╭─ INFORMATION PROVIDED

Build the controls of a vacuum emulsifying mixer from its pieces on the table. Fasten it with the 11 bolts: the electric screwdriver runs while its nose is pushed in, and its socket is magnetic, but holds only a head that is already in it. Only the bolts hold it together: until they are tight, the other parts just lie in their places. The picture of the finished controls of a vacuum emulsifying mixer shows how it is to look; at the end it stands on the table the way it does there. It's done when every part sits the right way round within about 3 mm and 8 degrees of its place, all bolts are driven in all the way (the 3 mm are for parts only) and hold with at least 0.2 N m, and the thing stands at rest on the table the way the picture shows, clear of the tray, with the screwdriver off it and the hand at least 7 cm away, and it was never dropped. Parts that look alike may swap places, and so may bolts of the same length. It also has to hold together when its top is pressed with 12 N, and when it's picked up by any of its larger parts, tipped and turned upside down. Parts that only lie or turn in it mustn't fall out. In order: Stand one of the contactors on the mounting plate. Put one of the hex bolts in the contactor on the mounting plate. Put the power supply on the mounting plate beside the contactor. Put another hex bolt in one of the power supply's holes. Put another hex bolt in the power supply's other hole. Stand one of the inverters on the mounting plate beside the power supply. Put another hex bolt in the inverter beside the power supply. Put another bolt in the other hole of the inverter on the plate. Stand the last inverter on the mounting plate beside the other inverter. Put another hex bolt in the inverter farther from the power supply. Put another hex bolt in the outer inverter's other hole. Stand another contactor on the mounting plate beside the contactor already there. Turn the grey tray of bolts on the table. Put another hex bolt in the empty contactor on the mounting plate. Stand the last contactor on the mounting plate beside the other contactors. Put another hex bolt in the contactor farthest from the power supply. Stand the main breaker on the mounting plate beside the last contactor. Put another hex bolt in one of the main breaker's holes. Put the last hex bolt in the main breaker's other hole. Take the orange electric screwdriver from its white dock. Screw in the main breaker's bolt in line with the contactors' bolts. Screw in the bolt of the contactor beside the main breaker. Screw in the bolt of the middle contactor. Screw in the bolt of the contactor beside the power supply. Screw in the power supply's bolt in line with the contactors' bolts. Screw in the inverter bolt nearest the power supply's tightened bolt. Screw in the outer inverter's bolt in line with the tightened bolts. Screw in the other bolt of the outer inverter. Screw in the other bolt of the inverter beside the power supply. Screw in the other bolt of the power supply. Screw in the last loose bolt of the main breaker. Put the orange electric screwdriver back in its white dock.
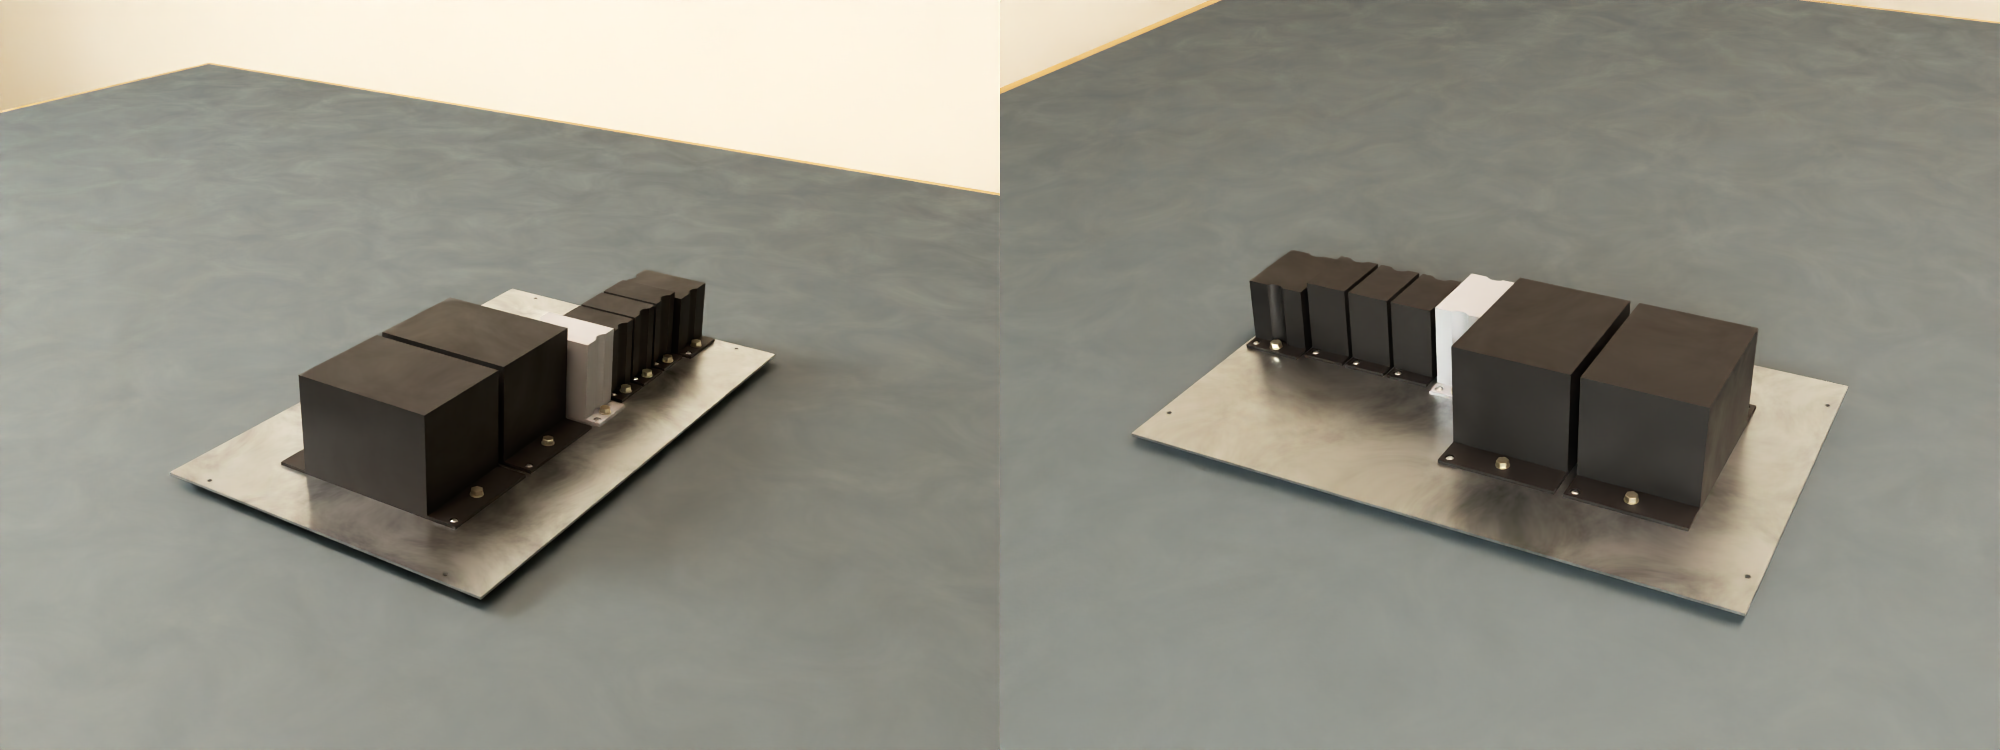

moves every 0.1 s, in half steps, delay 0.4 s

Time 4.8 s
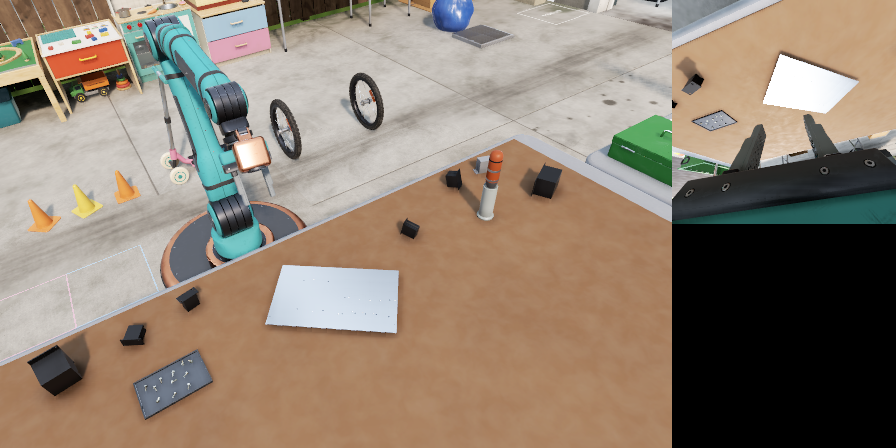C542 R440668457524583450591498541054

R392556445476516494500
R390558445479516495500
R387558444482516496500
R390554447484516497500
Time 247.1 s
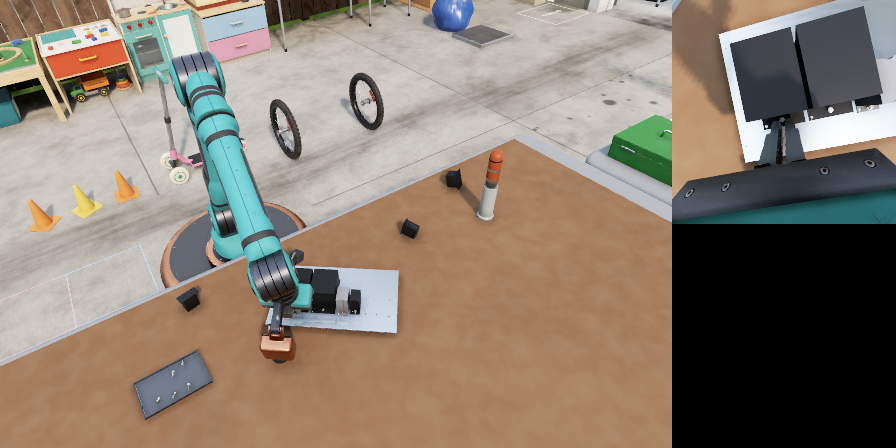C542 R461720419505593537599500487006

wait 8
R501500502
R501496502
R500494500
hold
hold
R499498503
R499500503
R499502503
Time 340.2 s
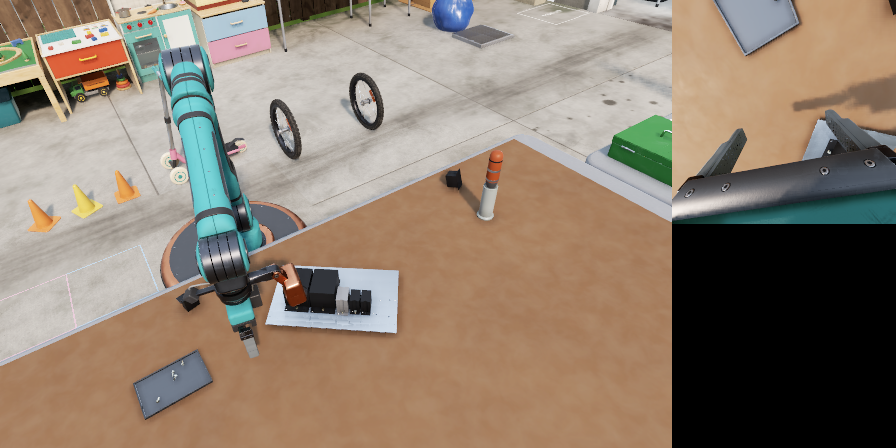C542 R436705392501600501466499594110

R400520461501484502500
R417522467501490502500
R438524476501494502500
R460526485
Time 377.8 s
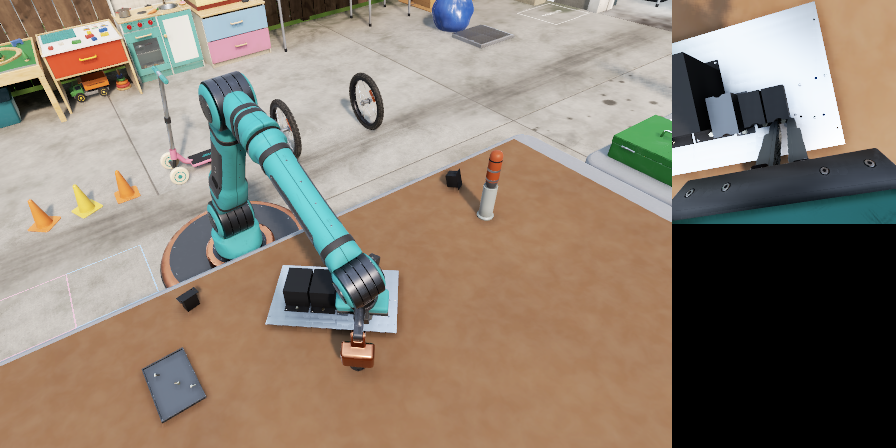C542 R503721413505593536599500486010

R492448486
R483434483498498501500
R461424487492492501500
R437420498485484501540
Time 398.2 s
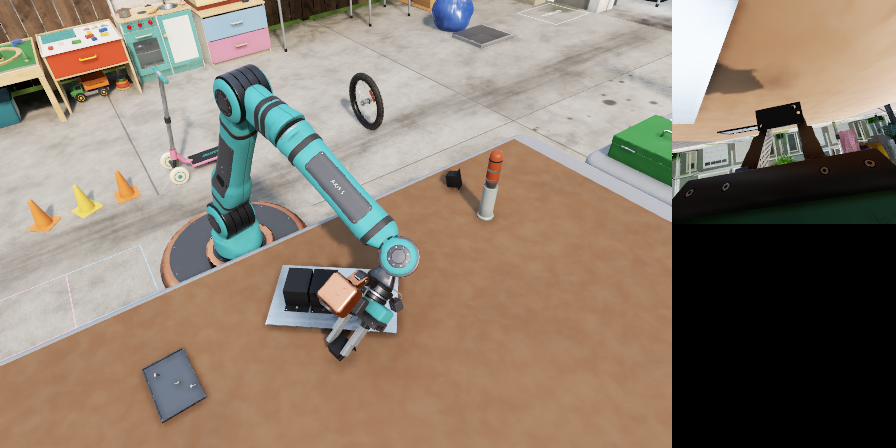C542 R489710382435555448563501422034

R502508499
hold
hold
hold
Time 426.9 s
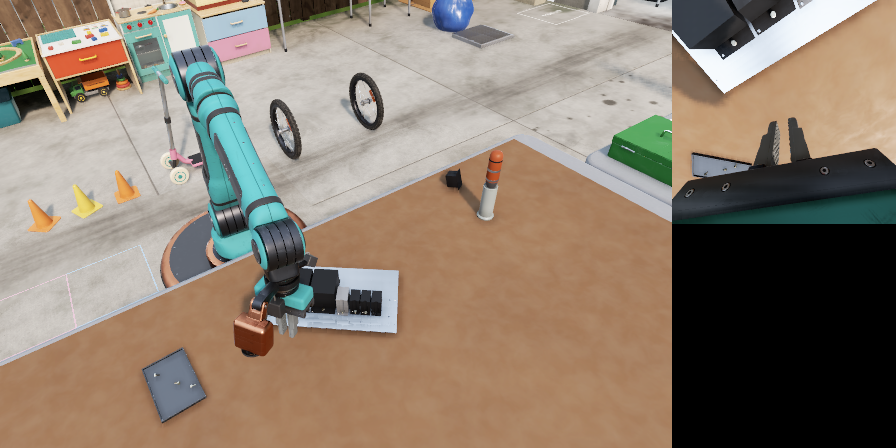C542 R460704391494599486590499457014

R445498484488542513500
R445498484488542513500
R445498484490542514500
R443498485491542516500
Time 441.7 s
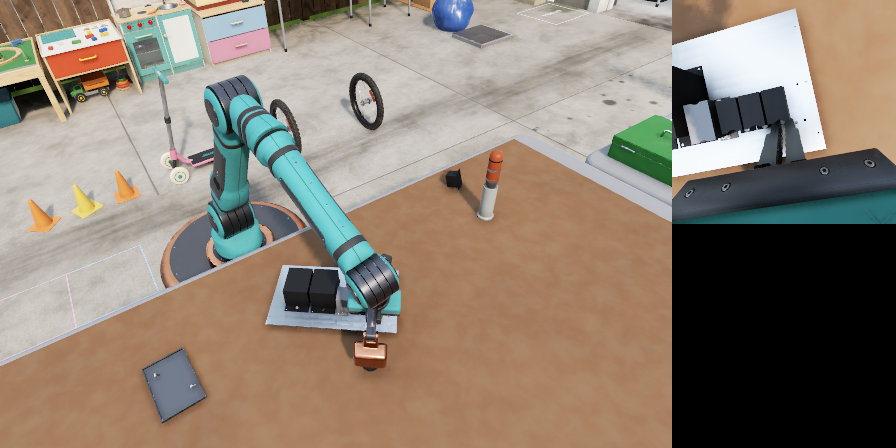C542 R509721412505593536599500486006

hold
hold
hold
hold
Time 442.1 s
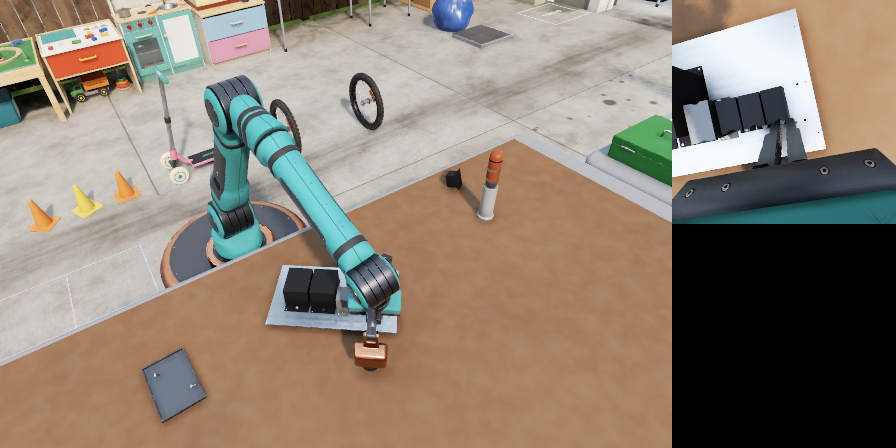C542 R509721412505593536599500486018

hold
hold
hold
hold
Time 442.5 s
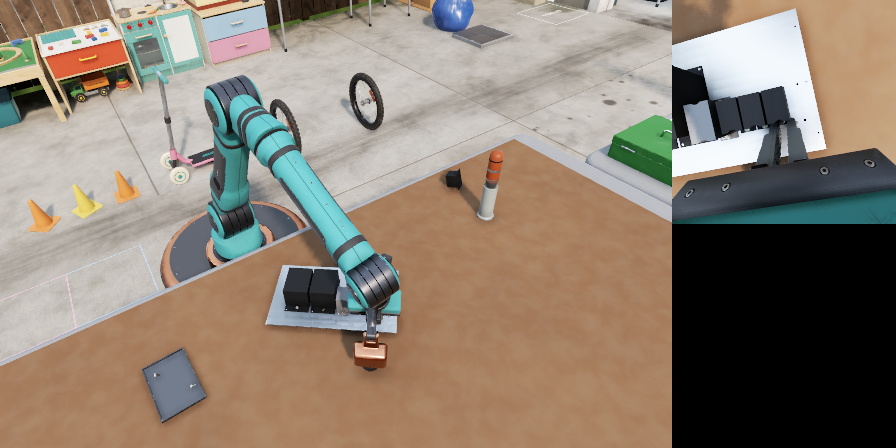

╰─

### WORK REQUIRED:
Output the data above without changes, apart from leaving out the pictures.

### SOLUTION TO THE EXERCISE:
Build the controls of a vacuum emulsifying mixer from its pieces on the table. Fasten it with the 11 bolts: the electric screwdriver runs while its nose is pushed in, and its socket is magnetic, but holds only a head that is already in it. Only the bolts hold it together: until they are tight, the other parts just lie in their places. The picture of the finished controls of a vacuum emulsifying mixer shows how it is to look; at the end it stands on the table the way it does there. It's done when every part sits the right way round within about 3 mm and 8 degrees of its place, all bolts are driven in all the way (the 3 mm are for parts only) and hold with at least 0.2 N m, and the thing stands at rest on the table the way the picture shows, clear of the tray, with the screwdriver off it and the hand at least 7 cm away, and it was never dropped. Parts that look alike may swap places, and so may bolts of the same length. It also has to hold together when its top is pressed with 12 N, and when it's picked up by any of its larger parts, tipped and turned upside down. Parts that only lie or turn in it mustn't fall out. In order: Stand one of the contactors on the mounting plate. Put one of the hex bolts in the contactor on the mounting plate. Put the power supply on the mounting plate beside the contactor. Put another hex bolt in one of the power supply's holes. Put another hex bolt in the power supply's other hole. Stand one of the inverters on the mounting plate beside the power supply. Put another hex bolt in the inverter beside the power supply. Put another bolt in the other hole of the inverter on the plate. Stand the last inverter on the mounting plate beside the other inverter. Put another hex bolt in the inverter farther from the power supply. Put another hex bolt in the outer inverter's other hole. Stand another contactor on the mounting plate beside the contactor already there. Turn the grey tray of bolts on the table. Put another hex bolt in the empty contactor on the mounting plate. Stand the last contactor on the mounting plate beside the other contactors. Put another hex bolt in the contactor farthest from the power supply. Stand the main breaker on the mounting plate beside the last contactor. Put another hex bolt in one of the main breaker's holes. Put the last hex bolt in the main breaker's other hole. Take the orange electric screwdriver from its white dock. Screw in the main breaker's bolt in line with the contactors' bolts. Screw in the bolt of the contactor beside the main breaker. Screw in the bolt of the middle contactor. Screw in the bolt of the contactor beside the power supply. Screw in the power supply's bolt in line with the contactors' bolts. Screw in the inverter bolt nearest the power supply's tightened bolt. Screw in the outer inverter's bolt in line with the tightened bolts. Screw in the other bolt of the outer inverter. Screw in the other bolt of the inverter beside the power supply. Screw in the other bolt of the power supply. Screw in the last loose bolt of the main breaker. Put the orange electric screwdriver back in its white dock.

moves every 0.1 s, in half steps, delay 0.4 s

Time 4.8 s
C542 R440668457524583450591498541054

R392556445476516494500
R390558445479516495500
R387558444482516496500
R390554447484516497500
Time 247.1 s
C542 R461720419505593537599500487006

wait 8
R501500502
R501496502
R500494500
hold
hold
R499498503
R499500503
R499502503
Time 340.2 s
C542 R436705392501600501466499594110

R400520461501484502500
R417522467501490502500
R438524476501494502500
R460526485
Time 377.8 s
C542 R503721413505593536599500486010

R492448486
R483434483498498501500
R461424487492492501500
R437420498485484501540
Time 398.2 s
C542 R489710382435555448563501422034

R502508499
hold
hold
hold
Time 426.9 s
C542 R460704391494599486590499457014

R445498484488542513500
R445498484488542513500
R445498484490542514500
R443498485491542516500
Time 441.7 s
C542 R509721412505593536599500486006

hold
hold
hold
hold
Time 442.1 s
C542 R509721412505593536599500486018

hold
hold
hold
hold
Time 442.5 s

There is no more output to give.